総務部の事務室に入ると、会長付きの部員が作業をしていた。ユートは彼に報告書を渡した。
「アルバン部長も不在ですか……すいません、調査部のユートです。こちらの報告書をダリウス会長にお渡しいただけますか?ポートベストルとミストヴェイルの任務に関するものです」
会長付きの部員は「はい、承知いたしました」と丁重に報告書を受け取った。これで無事に報告書は提出できた。仕事は全て完了だ。

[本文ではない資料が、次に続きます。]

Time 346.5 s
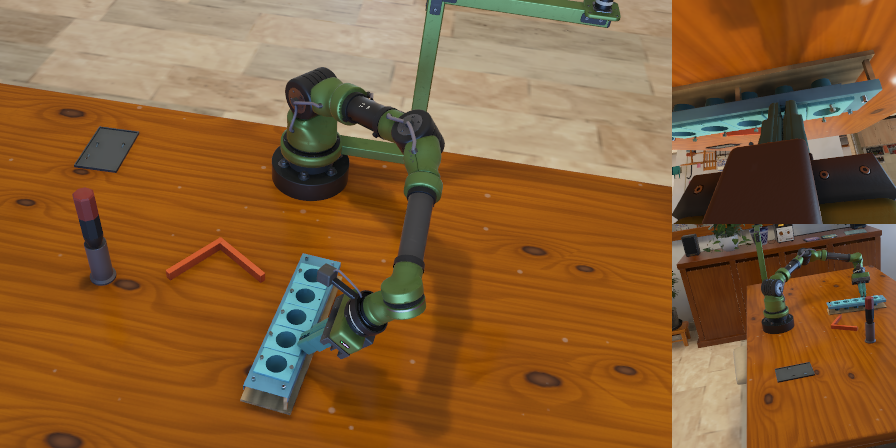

総務部を後にし、晴れやかな気持ちで二人で街へ向かう。アルテナの街並みはだいぶ見慣れてきたが、こうしてセーラと二人きりで、任務ではなく純粋に街を歩くというのは、初めての体験だった。なんだか少し気恥ずかしく、妙に緊張する。セーラも、隣を歩くユートを見上げたり、足元を見たりと、少し落ち着かない様子だ。
昼下がりとはいえ、商会の多いアルテナの中心街は多くの人々で賑わっていた。行き交う馬車や商人、買い物客など、活気のある音が聞こえてくる。人波にはぐれてしまわないように、どちらからともなく、そっと手が繋がれた。ユートの少し大きな手の中に、セーラの小さな手が収まる。じんわりと手のひらから温もりが伝わり、緊張していた心が少し解けた。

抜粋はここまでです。